Orthostatic hypotension is associated with incident chronic kidney disease: The Atherosclerosis Risk In Communities Study

Background— Orthostatic hypotension (OH) is associated with increased rates of cardiovascular disease and mortality, particularly among middle-aged persons. However, little is known about the association of OH with chronic kidney disease (CKD). Methods and Results— Postural changes in blood pressure (BP) were estimated using the difference between the average of multiple supine and standing BP measurements. OH was defined as a decrease in systolic BP ≥ 20 mm Hg, or a decrease in diastolic BP ≥ 10 mm Hg upon standing.
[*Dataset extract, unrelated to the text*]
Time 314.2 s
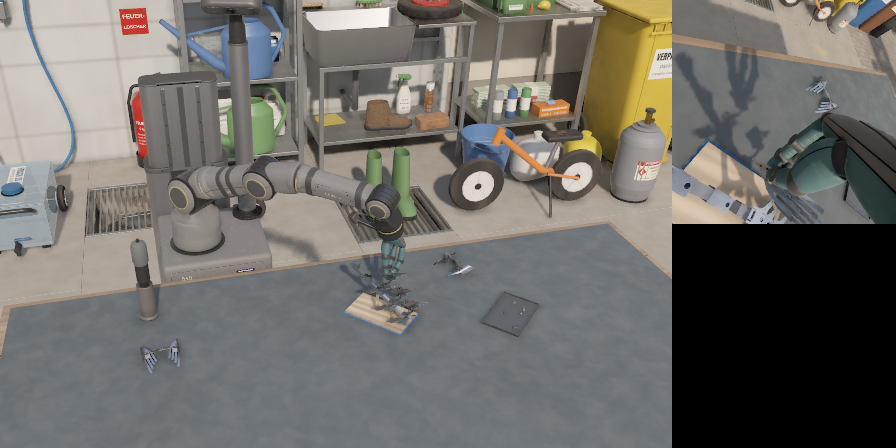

Incident CKD was defined as an increase in serum creatinine ≥ 0.4 mg/dL at the 3- or 9-year follow-up visits, or a hospitalization (discharge) or death due to CKD. Urinary albumin-to-creatinine ratio (ACR, mg/g) was obtained at visit 4 and used to define albuminuria (ACR ≥ 30 mg/g). The association between OH and incident CKD and between OH and categories of albuminuria were modeled using adjusted Cox proportional hazard models and logistic regression, respectively. Among 12,593 individuals, 1,019 developed CKD (3.9 cases/1,000 person-years) over a mean of 16 years. A significantly increased risk of CKD was observed among individuals with OH compared to those without OH after adjustment (hazard ratio 1.67, 95% confidence interval, 1.36, 2.06). OH was associated with increased risk of albuminuria (OR 1.66, 95% CI 1.21, 2.29). Conclusions— These findings suggest that OH increases the risk of CKD in middle-aged persons. Multiple physiologic mechanisms are activated in response to gravitational pooling of blood, reduced venous return and reduced cardiac output. The autonomic nervous system, particularly the sympathetic nervous system, has an important role in the short-term regulation of blood pressure (BP). 1 Individuals with autonomic dysfunction are unable to regulate BP in response to postural changes. Orthostatic hypotension (OH), a manifestation of autonomic dysfunction, is associated with incident hypertension 2 , coronary heart disease 3 , stroke 4 and all-cause mortality 5 in middle-aged persons.